I am sick of the notion that it’s not
‘politically correct’ to compare what is happening in this country to
what happened in Nazi Germany. I am sorry ( when they showed the clip
of Bush announcing the ban on ‘partial birth abortion’ all I could
think of was Hitler ( of his posture of moral superiority at the cost
of millions of lives, of the fanfare, of the populace that acquiesced
with evil. And, Hitler DID outlaw abortion.
Recently the owner
of the women’s clinic I used to work at died. He was a wonderful and
fiery man ( motivated by a very vivid memory of what women went through
before they had access to safe abortions. He was a fighter. He hated
the war on Iraq. He hated the fanatical Catholics who protested every
single day outside his clinic. And he loved the women who would get in
their face. He gave me an award the first week I was there because I
made off with the pair of baby-shoes that hung on the anti-women
protesters’ gruesome display each day.
As much as he will be
missed, he is but one part of a greater hole being left unfilled. There
are all too few doctors. There are all too many legal restrictions.
There is all together too much momentum, too much power, to high level
a position of the fanatical fascists who would permanently remove
abortion and birth control from this society and around the world and
punish those who dared provide these services.

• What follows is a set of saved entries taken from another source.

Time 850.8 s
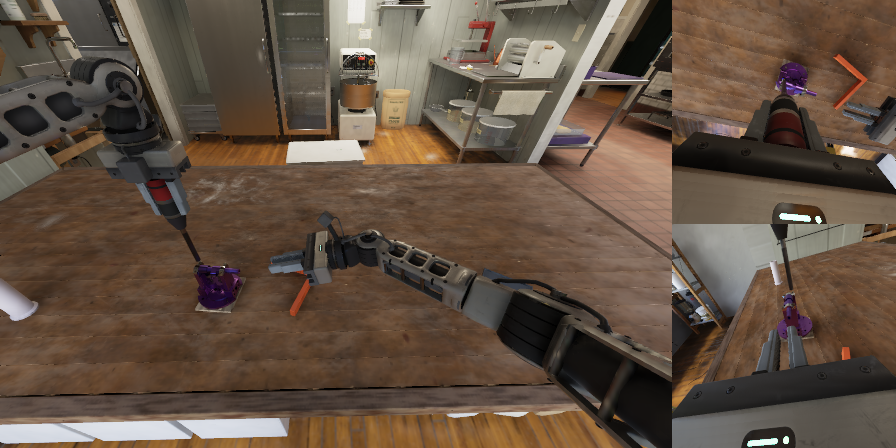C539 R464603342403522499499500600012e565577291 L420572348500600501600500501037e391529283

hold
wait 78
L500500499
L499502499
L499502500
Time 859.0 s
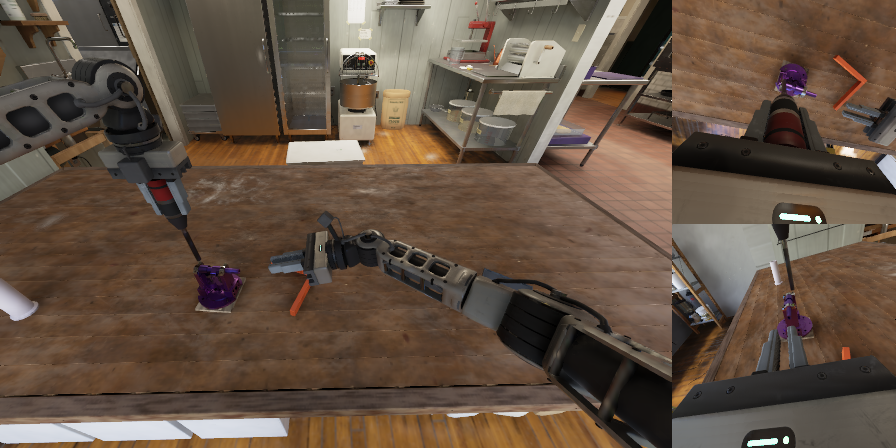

In light of all this, I want to speak to three things I have heard WAY TOO OFTEN from people who should know better:
1.
I was told last week, while doing an interview on a feminist radio
show, that, ‘Of course, abortion is not the only issue that affects
women.’
2. At a party a few days ago a young woman explained
to me that ‘Feminism really did go too far, was too extreme, because I
remember when my older sister felt guilty for wanting to stay home with
her baby.’
3. And, again in the last week, I got emails from
the major pro-choice groups promising that if I just emailed ‘my’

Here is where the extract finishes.